Your if statements should look like this:
if(std.find('#') != std::string::npos)
{
//blabla
}
Look at the output of your program:
'#' is here!!!!: 18446744073709551615
18446744073709551615 is the value that str.find("#") is returning. find() returns the index of the substring if found, otherwise it returns std::string::npos, which is defined as -1 casted to std::string::size_type, which is an unsigned type. In this case, size_type is a 64bit number, and so you end up with index 18446744073709551615 when npos is returned.
Any non-zero value will evaluate as true in a boolean expression, such as an if statement. That is why you end up setting flag=true.
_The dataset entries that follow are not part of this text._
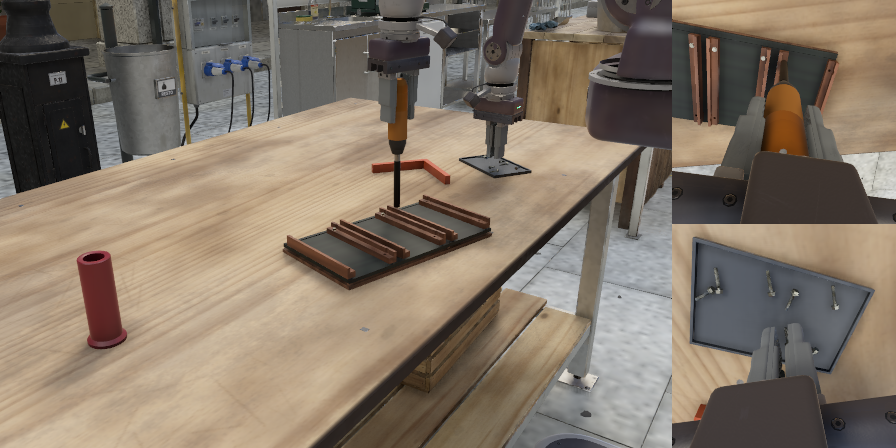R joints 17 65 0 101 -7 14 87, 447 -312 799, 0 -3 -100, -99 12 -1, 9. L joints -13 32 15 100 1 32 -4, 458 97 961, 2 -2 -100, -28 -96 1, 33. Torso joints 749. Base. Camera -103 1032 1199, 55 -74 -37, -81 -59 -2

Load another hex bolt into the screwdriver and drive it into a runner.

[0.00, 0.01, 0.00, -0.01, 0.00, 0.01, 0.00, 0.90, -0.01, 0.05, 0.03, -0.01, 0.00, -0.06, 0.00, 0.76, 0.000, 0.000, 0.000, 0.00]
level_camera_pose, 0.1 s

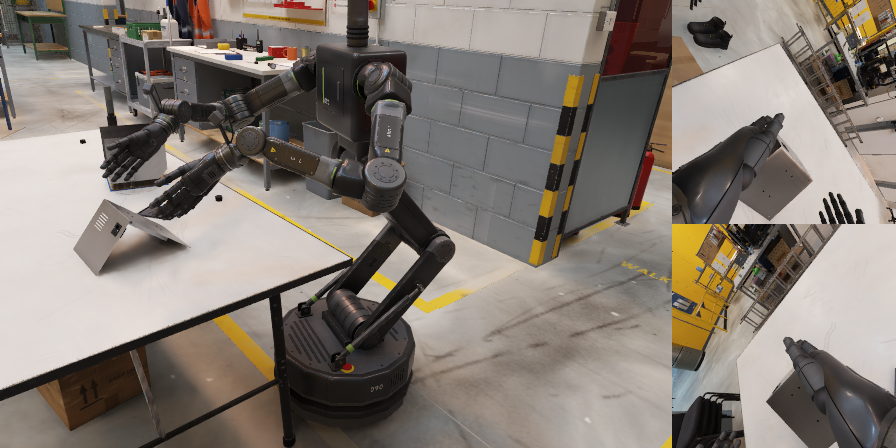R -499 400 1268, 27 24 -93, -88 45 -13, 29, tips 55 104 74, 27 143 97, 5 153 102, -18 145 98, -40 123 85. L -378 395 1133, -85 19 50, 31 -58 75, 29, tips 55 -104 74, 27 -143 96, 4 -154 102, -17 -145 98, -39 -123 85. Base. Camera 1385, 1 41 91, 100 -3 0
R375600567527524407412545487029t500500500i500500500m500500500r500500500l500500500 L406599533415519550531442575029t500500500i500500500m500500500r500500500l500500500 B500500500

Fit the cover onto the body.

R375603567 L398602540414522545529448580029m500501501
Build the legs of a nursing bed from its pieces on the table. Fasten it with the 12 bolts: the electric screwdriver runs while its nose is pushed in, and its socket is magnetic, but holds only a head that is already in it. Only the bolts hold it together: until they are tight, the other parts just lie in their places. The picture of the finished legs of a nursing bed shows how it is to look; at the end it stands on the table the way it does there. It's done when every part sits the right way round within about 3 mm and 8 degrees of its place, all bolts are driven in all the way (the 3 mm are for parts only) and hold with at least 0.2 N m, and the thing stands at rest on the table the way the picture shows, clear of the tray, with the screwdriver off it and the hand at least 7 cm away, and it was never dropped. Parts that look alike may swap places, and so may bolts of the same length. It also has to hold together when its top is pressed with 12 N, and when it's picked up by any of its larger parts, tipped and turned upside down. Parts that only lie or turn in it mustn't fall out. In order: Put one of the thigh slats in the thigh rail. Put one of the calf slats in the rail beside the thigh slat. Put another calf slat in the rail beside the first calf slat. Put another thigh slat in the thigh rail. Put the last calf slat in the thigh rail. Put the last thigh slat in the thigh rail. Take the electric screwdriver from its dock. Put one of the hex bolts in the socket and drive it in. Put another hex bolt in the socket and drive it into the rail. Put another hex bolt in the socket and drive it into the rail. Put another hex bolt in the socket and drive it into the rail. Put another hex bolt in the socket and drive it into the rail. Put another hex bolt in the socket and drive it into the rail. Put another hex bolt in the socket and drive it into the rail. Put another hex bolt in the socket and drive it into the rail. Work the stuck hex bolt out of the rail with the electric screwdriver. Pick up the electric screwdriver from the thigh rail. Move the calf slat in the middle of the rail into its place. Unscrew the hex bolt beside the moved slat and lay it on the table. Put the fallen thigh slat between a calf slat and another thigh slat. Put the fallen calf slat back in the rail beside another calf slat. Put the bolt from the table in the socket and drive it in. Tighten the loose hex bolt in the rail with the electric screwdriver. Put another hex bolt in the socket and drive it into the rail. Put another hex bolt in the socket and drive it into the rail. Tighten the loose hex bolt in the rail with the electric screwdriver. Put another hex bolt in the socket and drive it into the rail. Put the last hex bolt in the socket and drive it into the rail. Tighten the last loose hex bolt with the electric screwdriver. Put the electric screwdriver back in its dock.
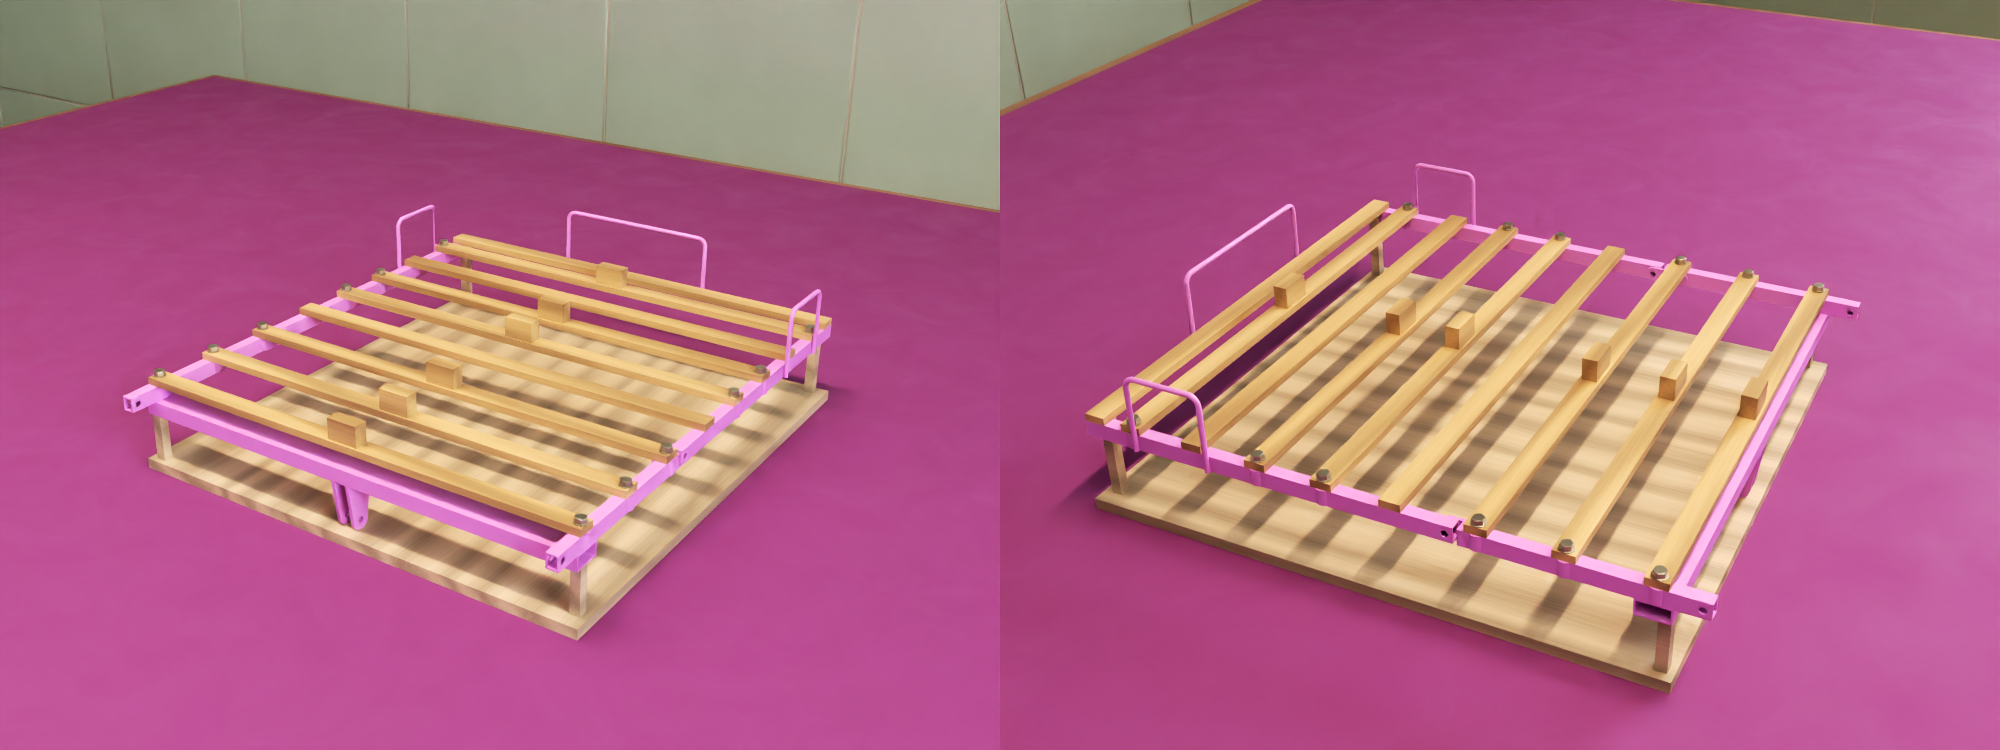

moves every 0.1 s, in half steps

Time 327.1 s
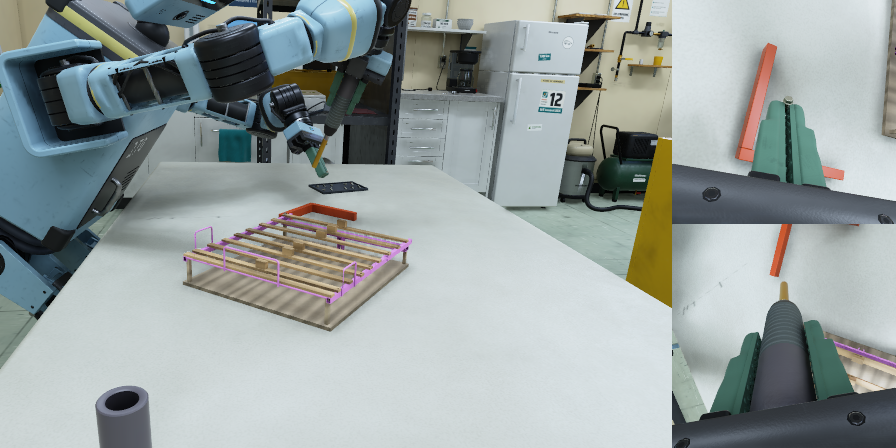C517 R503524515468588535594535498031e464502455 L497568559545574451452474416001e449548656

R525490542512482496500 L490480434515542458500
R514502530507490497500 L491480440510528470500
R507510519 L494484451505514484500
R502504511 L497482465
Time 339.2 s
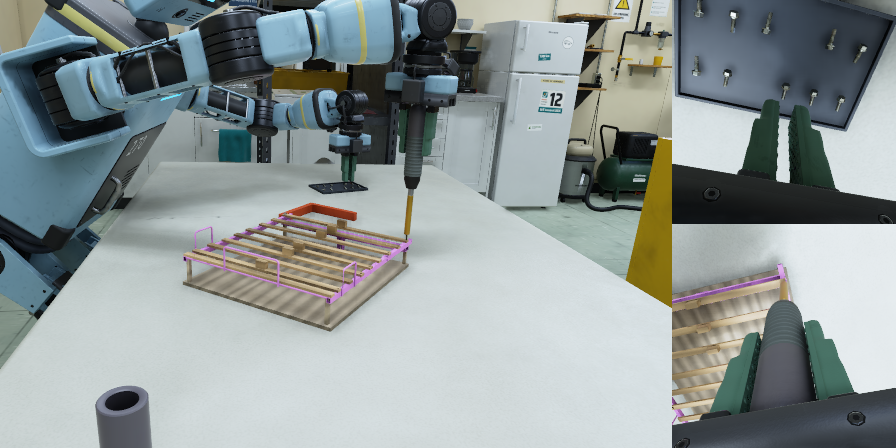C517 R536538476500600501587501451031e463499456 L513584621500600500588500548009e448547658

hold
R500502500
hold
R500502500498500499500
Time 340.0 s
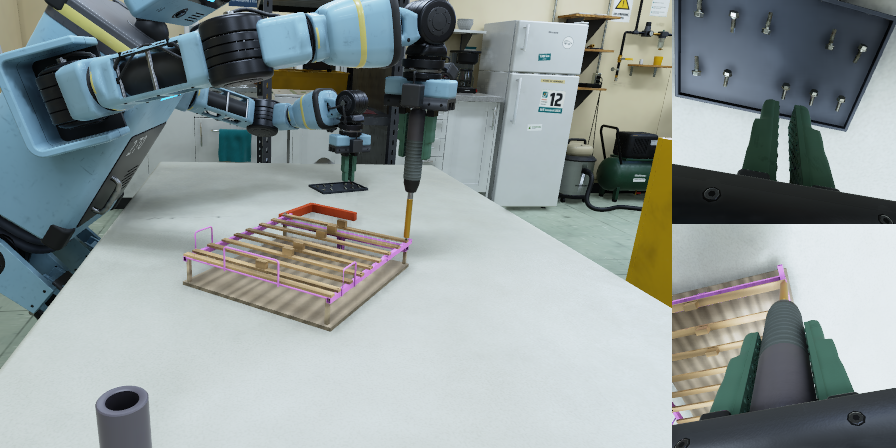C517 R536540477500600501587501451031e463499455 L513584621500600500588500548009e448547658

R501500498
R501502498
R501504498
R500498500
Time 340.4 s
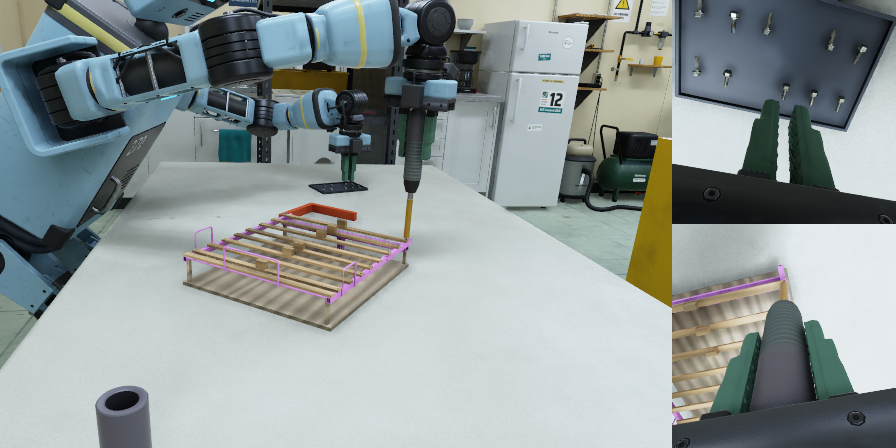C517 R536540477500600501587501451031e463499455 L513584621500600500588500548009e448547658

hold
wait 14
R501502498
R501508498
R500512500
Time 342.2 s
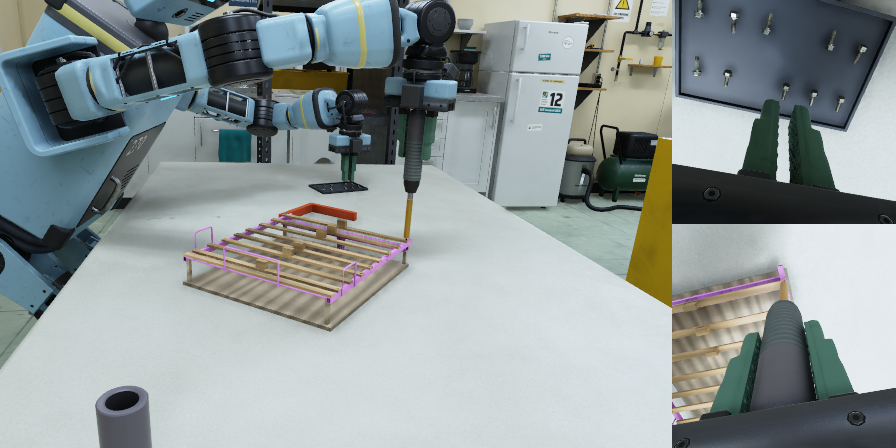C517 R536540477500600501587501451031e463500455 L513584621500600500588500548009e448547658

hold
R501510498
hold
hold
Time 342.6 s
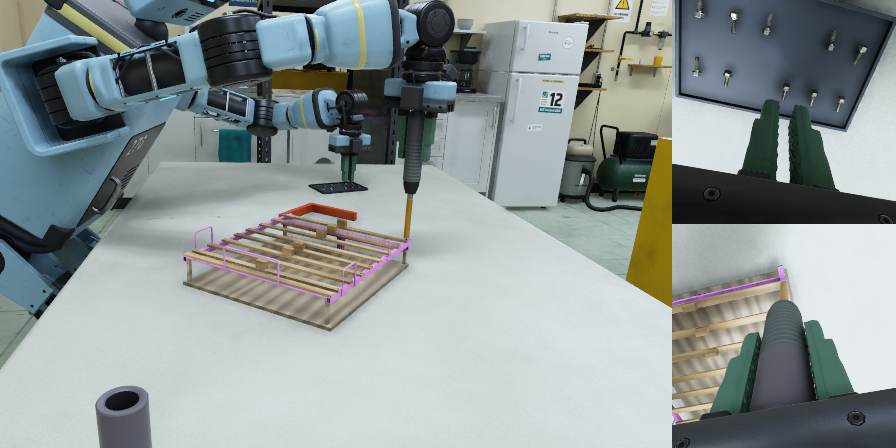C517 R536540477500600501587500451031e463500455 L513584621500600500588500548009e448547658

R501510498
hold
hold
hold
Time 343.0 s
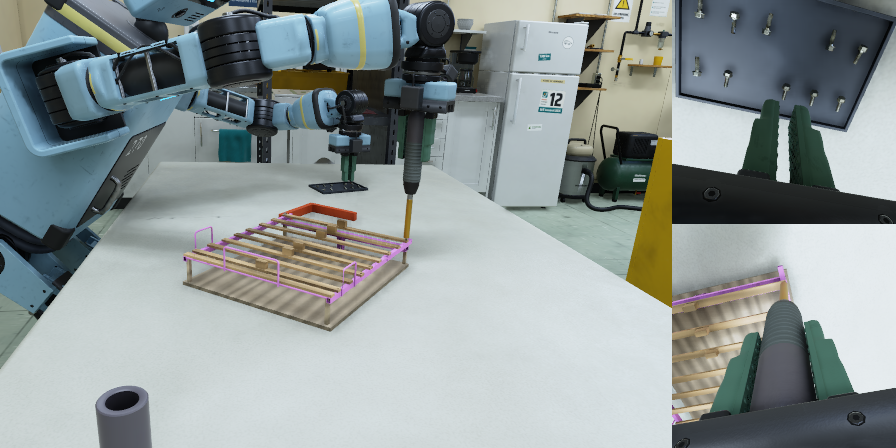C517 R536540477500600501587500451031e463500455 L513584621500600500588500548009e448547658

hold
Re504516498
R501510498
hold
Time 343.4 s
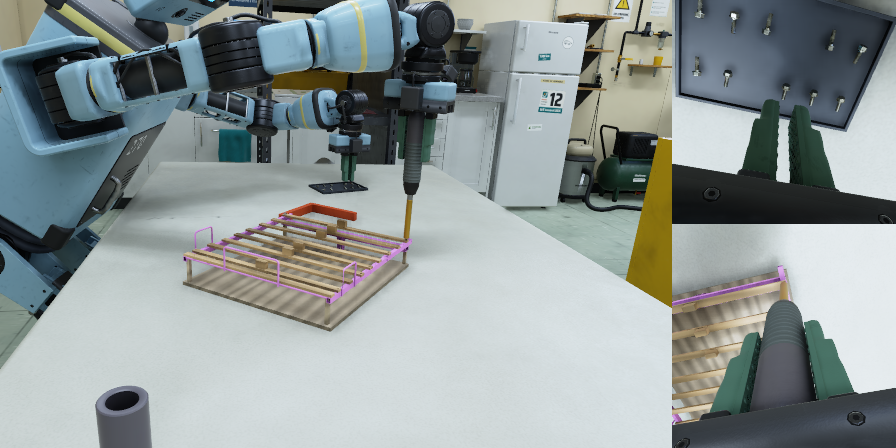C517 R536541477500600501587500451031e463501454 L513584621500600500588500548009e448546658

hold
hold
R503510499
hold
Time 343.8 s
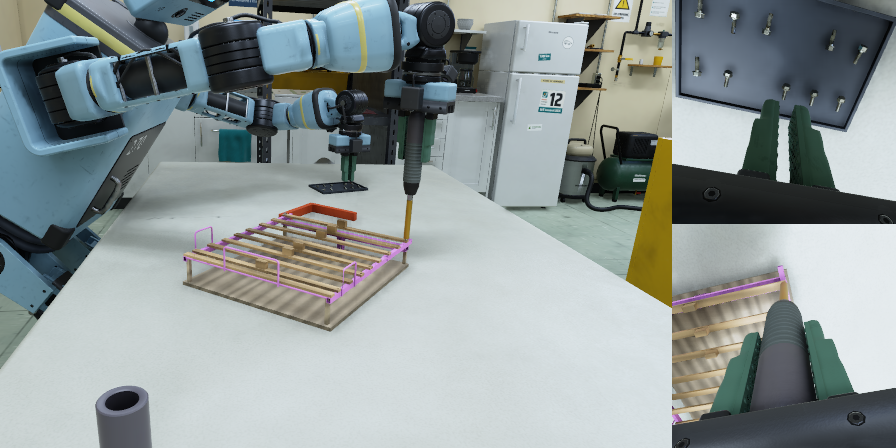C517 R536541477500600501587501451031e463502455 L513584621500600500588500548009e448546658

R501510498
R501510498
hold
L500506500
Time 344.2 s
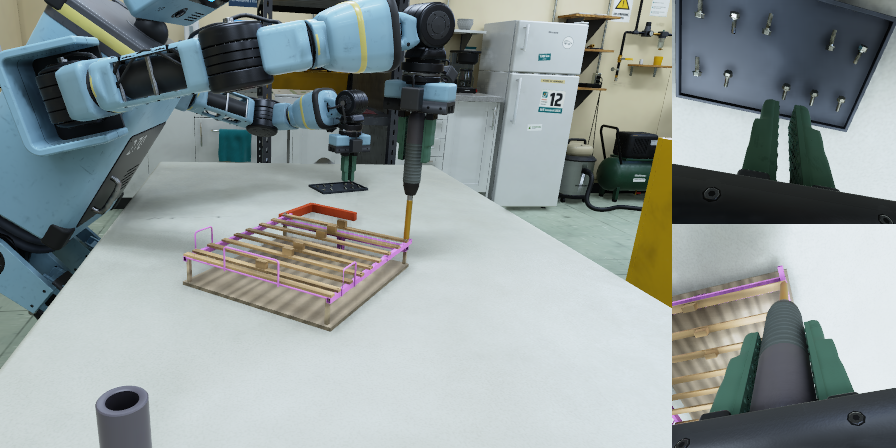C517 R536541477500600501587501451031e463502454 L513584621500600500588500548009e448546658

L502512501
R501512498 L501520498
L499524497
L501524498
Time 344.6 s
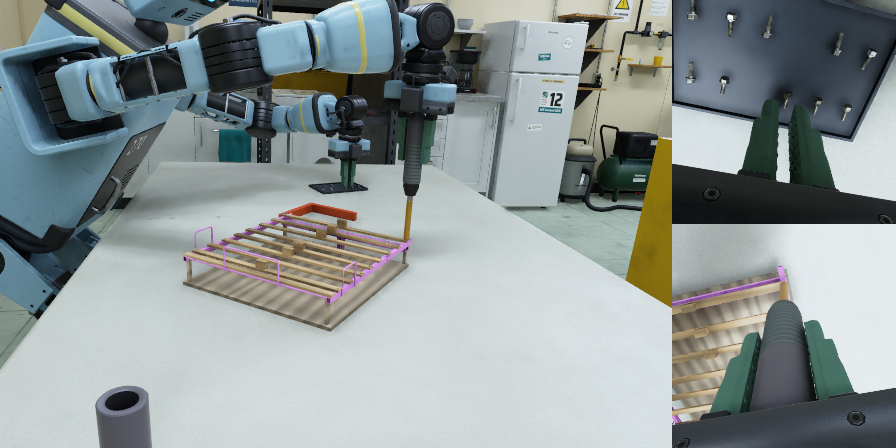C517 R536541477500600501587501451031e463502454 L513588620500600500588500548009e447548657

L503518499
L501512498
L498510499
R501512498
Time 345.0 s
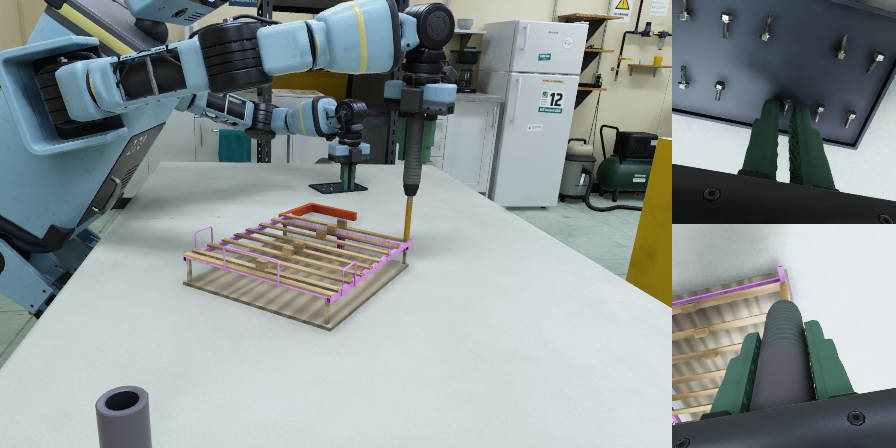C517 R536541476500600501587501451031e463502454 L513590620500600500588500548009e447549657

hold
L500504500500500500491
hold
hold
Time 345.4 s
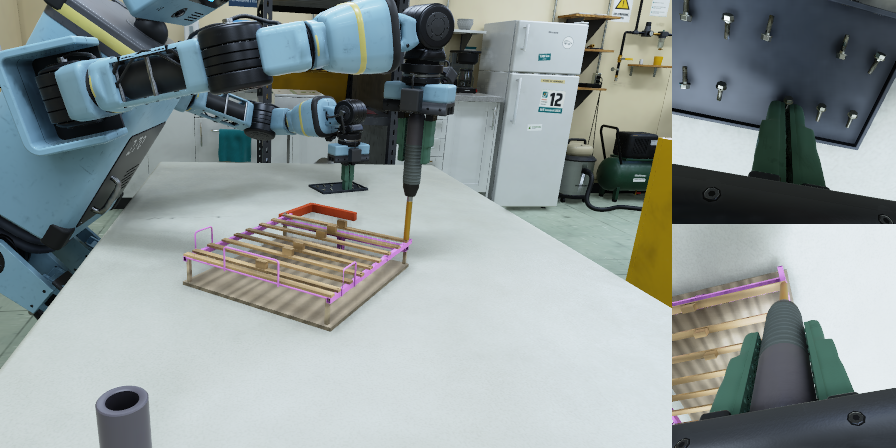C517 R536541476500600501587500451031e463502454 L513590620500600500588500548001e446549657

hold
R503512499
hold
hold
This is a bug in your code for two reasons:
you are evaluating to true when find() does not find a match at all.
you are evaluating to false when find() finds a match at position 0 (the 1st character of the string).
You need to change this:
if(str.find("#")) flag=true;
To this instead:
if(str.find("#") != string::npos) flag=true;
Or simply this:
flag = (str.find("#") != string::npos);
std::string::find() returns std::string::npos if it fails to find the needle, the value of npos is -1, which is coerced to the boolean true, not false.
You need to compare the result of find() to npos directly, instead of doing the implicit coercion.

The string erase() function is giving different results for similar calls [closed]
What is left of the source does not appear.